В санатории он рассказывал про звёзды и озёра. В Москве — про трубы и масло. Нормально, повторила я. Быт.
Заказали кофе. Он листал телефон — первые три минуты. В санатории телефон лежал в номере, и мы смотрели друг на друга. В Москве — на экран.
— Гена, ты тут?
— Да-да, извини, мама пишет. Она волнуется, если я не отвечаю.
— Ты ей каждые пять минут отвечаешь?
— Она привыкла. Одна живёт, нервничает.
За час — четыре сообщения маме, два звонка другу по поводу гаража и одна фраза мне: «Тань, ты классная». «Классная» — слово из переписки, не из жизни.
— Геннадий, — сказала я. — В санатории ты был другим.
— Каким?
— Лёгким. Смешным. Ты носил мне яблоки и ставил ромашки. А сейчас — рассказываешь про трубы мамы и пишешь ей каждые три минуты.
— Тань, ну в санатории — отпуск. Нет забот, нет мамы, нет гаража. А тут — жизнь.
— Вот именно. Тут жизнь. И в этой жизни — ты другой. Не хуже, не лучше — другой. Тот Геннадий из санатория — это мужчина, которого я полюбила. А московский Геннадий — мужчина, у которого труба, масло и мама в телефоне. И я не знаю, какой из них настоящий.
— Оба, — сказал он. — Просто в Москве — настоящее, а в санатории — каникулы.
— А я влюбилась в каникулы, Гена. Не в настоящее.
Он молчал. Потом — тихо:
— Что делать?
— Не знаю. Но завтра я хочу проснуться и увидеть на подоконнике ромашку. Не обязательно из санатория — из «Пятёрочки» сойдёт. Просто ромашку. Чтобы знать, что тот мужчина — жив, а не остался на берегу озера.
На следующее утро на подоконнике стояла ромашка. Одна, в пластиковом стаканчике, с запиской: «Анонимный поклонник вернулся. Компот — за мной».
Мы не живём вместе — рано. Но видимся три раза в неделю, и каждый раз он приносит что-нибудь — яблоко, компот, пакет с абрикосами «от мамы, она передаёт привет». Мама, кстати, знает обо мне — и прислала не только абрикосы, но и банку варенья с запиской: «Танечке от Марии Ивановны, кушайте на здоровье». Первый привет от свекрови, которой ещё нет, — и уже с вареньем. Московский Геннадий — не санаторный. Он тише, медленнее, с телефоном и трубой. Но он — настоящий. А санаторный — был каникулами, и каникулы закончились. Осталось то, что останется: руки, которые чинят, голос, который звонит маме, и компот, сваренный ради меня.
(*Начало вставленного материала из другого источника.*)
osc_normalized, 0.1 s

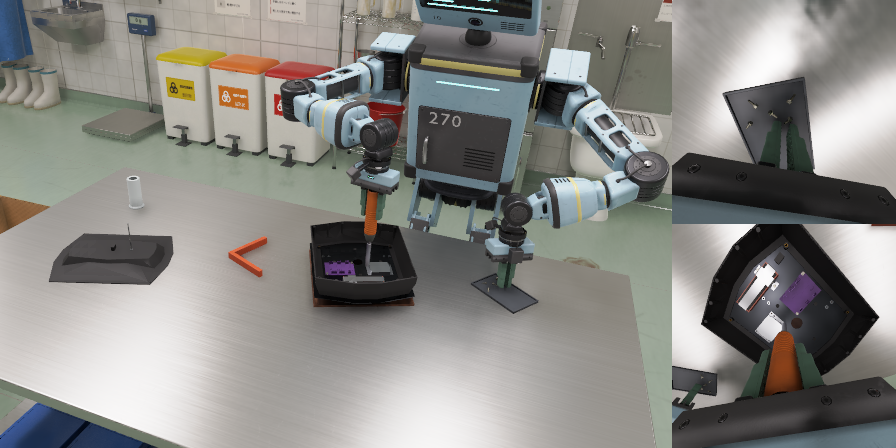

Мне кажется, курортные романы после сорока пяти ломаются не о предательство и не о ложь — а о быт. Мужчина в санатории — свободен от мамы, гаража, трубы и расписания. Он лёгкий, потому что пустой — от обязанностей. В Москве он наполняется обратно — бытом, усталостью, привычками — и женщина, которая влюбилась в пустого, не узнаёт полного. Но если он способен поставить ромашку на подоконник посреди Москвы — значит, санаторный человек не умер. Он просто спит под слоем трубы и масла — и его можно разбудить. Одной ромашкой.
На прошлой неделе мы гуляли по парку — московскому, без озера и сосен. Он нёс мне яблоко — из «Пятёрочки», не из столовой, но протянул с той же улыбкой: «Компот к нему прилагается, но дома». И я поняла: санаторный Геннадий не умер. Он просто научился существовать внутри московского — между трубой и маслом, между мамой и гаражом. Иногда вылезает — с ромашкой, яблоком или компотом. И этого, может быть, достаточно. Потому что мужчина, который варит компот по рецепту санаторного повара ради женщины, — это мужчина, который старается. А старание в пятьдесят шесть стоит дороже ромашек в двадцать.
Компот стоит в холодильнике — допиваю по стакану в день, растягиваю. Когда кончится — попрошу сварить ещё. И это, наверное, лучшее определение наших отношений: компот, который кончается, и мужчина, который сварит новый.
Хочу спросить — и здесь у каждого свой санаторий:
Женщины: вы влюблялись в «отпускную» версию мужчины — и как пережили встречу с «московской»?
Мужчины: вы в отпуске — один человек, а дома — другой? И кто из них настоящий?
И главное: если мужчина в санатории ставит ромашки, а в Москве — чинит трубы, можно ли совместить обоих — или «санаторный» всегда останется отпускной иллюзией, а «московский» — единственной правдой?